It’s never made sense to me; some guy sitting in his lounger in front of television enjoying a Coors Light, yells out to his wife: ”I hate them queers! I’d kill one if they ever tried to put the make on me!”. As if.
In 2004, polls showed that most Americans opposed Marriage Equality, with only 31% in favor, according to the Pew Research Center. Today, those numbers are reversed: 61% support same-sex marriage, while 31 percent oppose it.
The fascinating thing is is that support for Marriage Equality has increased across different generations, political affiliations and religious faiths. Even with White Evangelical Christians support for same-sex marriage has grown from 11% a decade ago to 29% in 2019, according to Pew.
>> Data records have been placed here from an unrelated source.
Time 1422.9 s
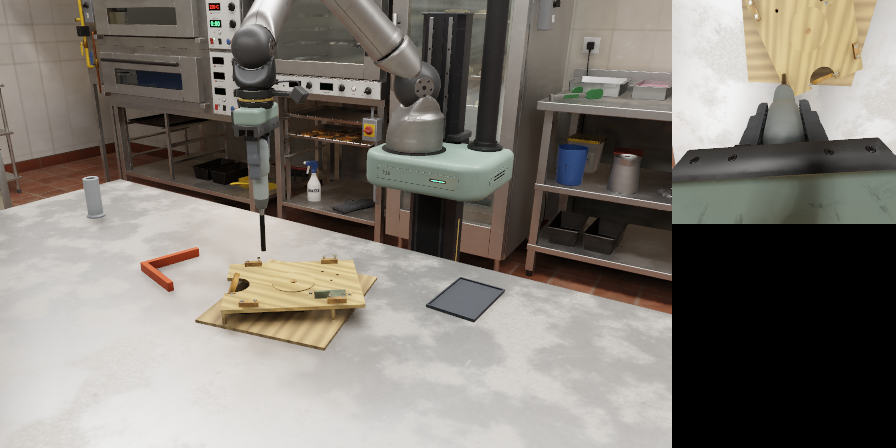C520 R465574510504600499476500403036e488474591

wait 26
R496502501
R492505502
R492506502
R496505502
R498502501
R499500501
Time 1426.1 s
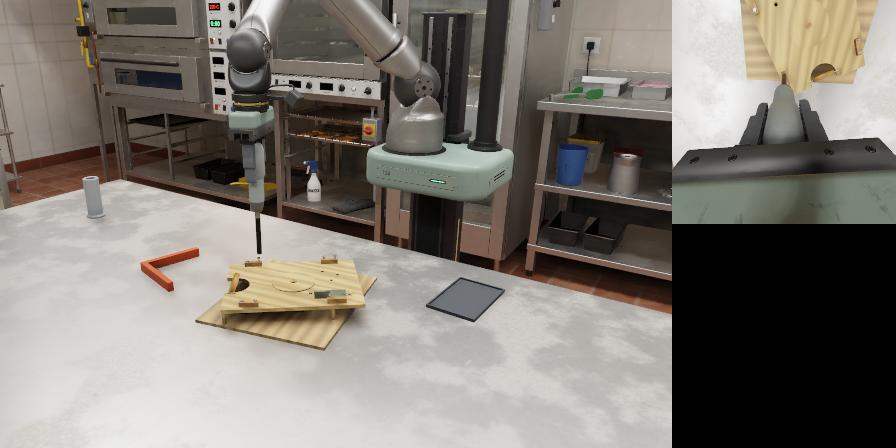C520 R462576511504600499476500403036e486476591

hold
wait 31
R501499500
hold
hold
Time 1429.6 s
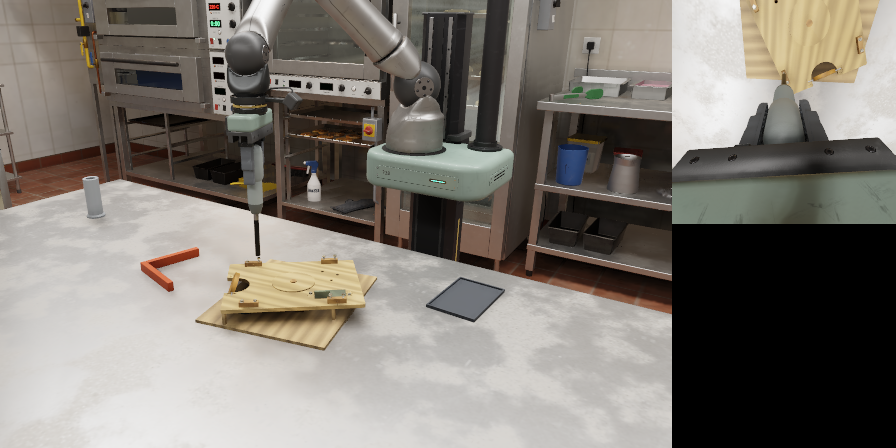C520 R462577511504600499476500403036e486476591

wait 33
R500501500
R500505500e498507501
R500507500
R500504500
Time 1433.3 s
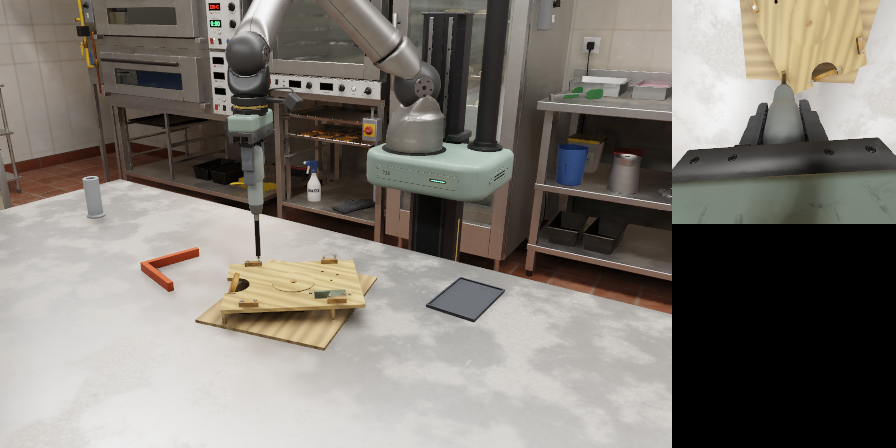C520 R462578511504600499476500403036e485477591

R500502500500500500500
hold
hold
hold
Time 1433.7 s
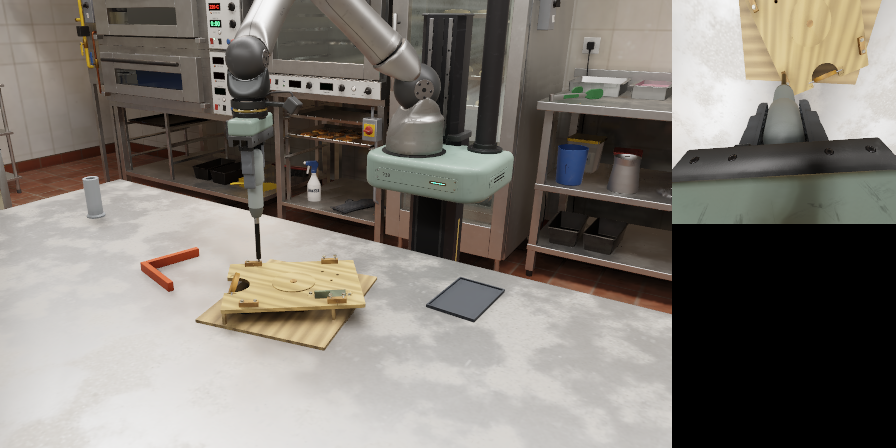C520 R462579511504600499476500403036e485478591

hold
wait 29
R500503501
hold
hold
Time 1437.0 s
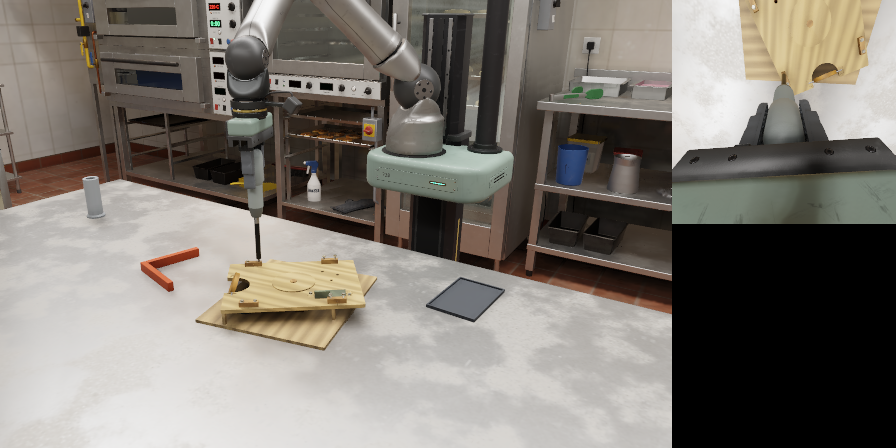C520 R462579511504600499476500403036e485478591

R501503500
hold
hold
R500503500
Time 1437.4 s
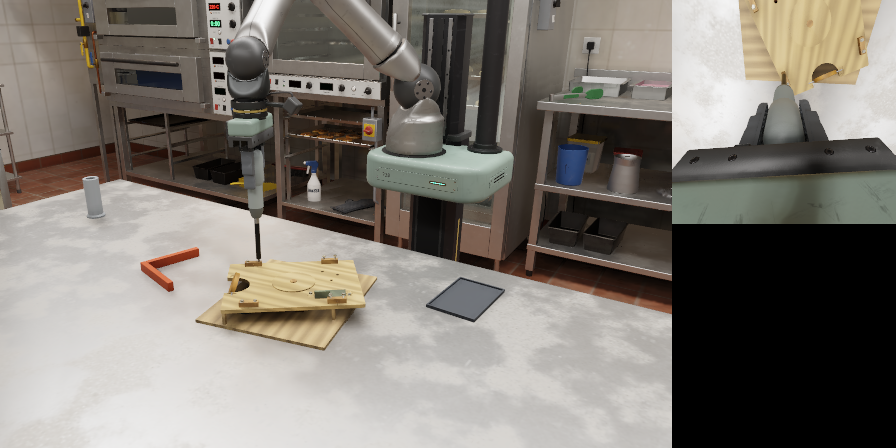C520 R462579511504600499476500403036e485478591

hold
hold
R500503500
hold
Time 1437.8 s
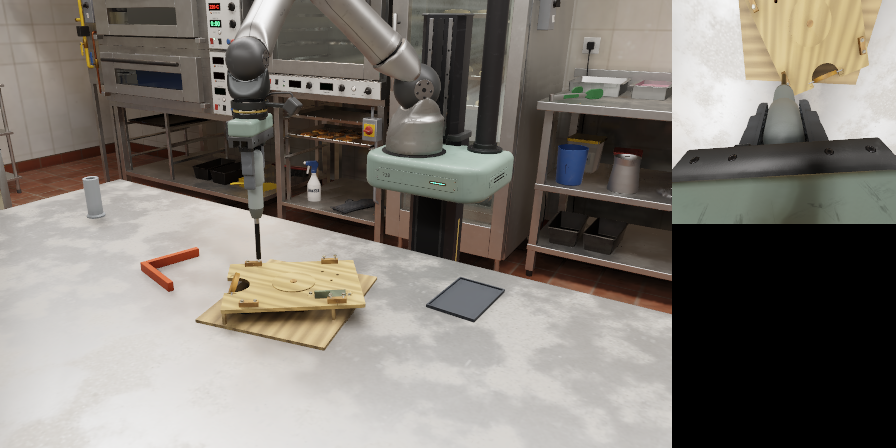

50 years after police raided the Stonewall Inn, bringing two days of riots that became a catalyst for the modern Gay Rights Movement, a record number of LGBTQ candidates have been elected to Congress. Colorado elected the country’s first openly gay governor, Chicago has a lesbian mayor and the first openly gay Democratic candidate is running for president. Yet, LGBTQ Rights are under threat in Donald Trump’s America, leaving me to wonder what drives the president, his cronies and his acolytes to be working so hard to roll-back rights for queer people. Could it be that there are so many closet cases?

It’s no surprise that many studies have explored the reasons behind homophobia. One interesting study, conducted in 2012, presented evidence of a possible link between implicit homosexuality and homophobia. Putting it simply; a closeted gay man is more likely to be anti-gay. Surprising no one.
Published in the Journal of Personality and Social Psychology, the study found there are higher levels of homophobia in those who have unacknowledged attraction towards the same sex. These levels were exacerbated when the parents of those people also held homophobic attitudes and people who come from authoritarian homes.
People who identify as straight, but in psychological tests show a strong attraction to the same sex, may be threatened by LGBTQ individuals because they remind them of themselves, or rather, what they keep hidden.
According the study:
In many cases these are people who are at war with themselves, and they are turning this internal conflict outward.
A previous study from 1996 found that homophobic yet self-identified straight men showed an “increase in penile erection” in response to gay male porn – significantly more so than non-homophobic heterosexual men.

I wonder if Vice President Mike Pence gets a boner from Calvin Kline underwear ads, or if Wilbur Ross sneaks a peek at GayTube, or if Eric is sometimes sneaking in the bathroom while Don Jr. is showering?